BBTools is a suite of fast, multithreaded bioinformatics tools designed for analysis of DNA and RNA sequence data. BBTools can handle common sequencing file formats such as fastq, fasta, sam, scarf, fasta+qual, compressed or raw, with autodetection of quality encoding and interleaving. It is written in Java and works on any platform supporting Java, including Linux, MacOS, and Microsoft Windows and Linux; there are no dependencies other than Java (version 7 or higher). Program descriptions and options are shown when running the shell scripts with no parameters.
SeqKit is a cross-platform, ultrafast, and practical FASTA/Q manipulations tool that is friendly for researchers to complete wide ranges of FASTA/Q file processing. The toolkit supports plain or gzip-compressed input and output from either standard stream or files, therefore, it could be easily used in command-line pipe.
This package provides a number of small and efficient programs to perform common tasks with high throughput sequencing data in the FASTQ format. All of the programs work with typical FASTQ files as well as gzipped FASTQ files.
Bioawk is an extension to Brian Kernighan's awk, adding the support of several common biological data formats, including optionally gzip'ed BED, GFF, SAM, VCF, FASTA/Q and TAB-delimited formats with column names.
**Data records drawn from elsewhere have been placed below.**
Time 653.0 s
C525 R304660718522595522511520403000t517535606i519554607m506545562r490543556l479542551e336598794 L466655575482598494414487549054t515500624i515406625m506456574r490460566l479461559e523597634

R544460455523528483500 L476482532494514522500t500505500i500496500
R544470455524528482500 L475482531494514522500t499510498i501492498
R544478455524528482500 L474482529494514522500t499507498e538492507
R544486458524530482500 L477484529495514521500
It also adds a few built-in functions and an command line option to use TAB as the input/output delimiter. When the new functionality is not used, bioawk is intended to behave exactly the same as the original BWK awk.
Seqmagick is a kickass little utility built in the spirit of imagemagick to expose the file format conversion in Biopython in a convenient way. Instead of having a big mess of scripts, there is one that takes arguments.
The Biopieces are a collection of bioinformatics tools that can be pieced together in a very easy and flexible manner to perform both simple and complex tasks. The Biopieces work on a data stream in such a way that the data stream can be passed through several different Biopieces, each performing one specific task.
The Bio::ToolBox libraries provide an abstraction layer over a variety of different specialized BioPerl-style modules. For example, there is a special emphasis on the collection data values for defined genomic coordinate regions, regardless of whether the values come from a GFF database, Bam file, BigWig file, etc.
The FAST Analysis of Sequences Toolbox (FAST) is a set of Unix tools (for example fasgrep, fascut, fashead and fastr) for sequence bioinformatics modeled after the Unix textutils (such as grep, cut, head, tr, etc). FAST workflows are designed for "inline" (serial) processing of flatfile biological sequence record databases per-sequence, rather than per-line, through Unix command pipelines. The default data exchange format is multifasta (specifically, a restriction of BioPerl FastA format). FAST tools expose the power of Perl and BioPerl for sequence analysis to non-programmers in an easy-to-learn command-line paradigm.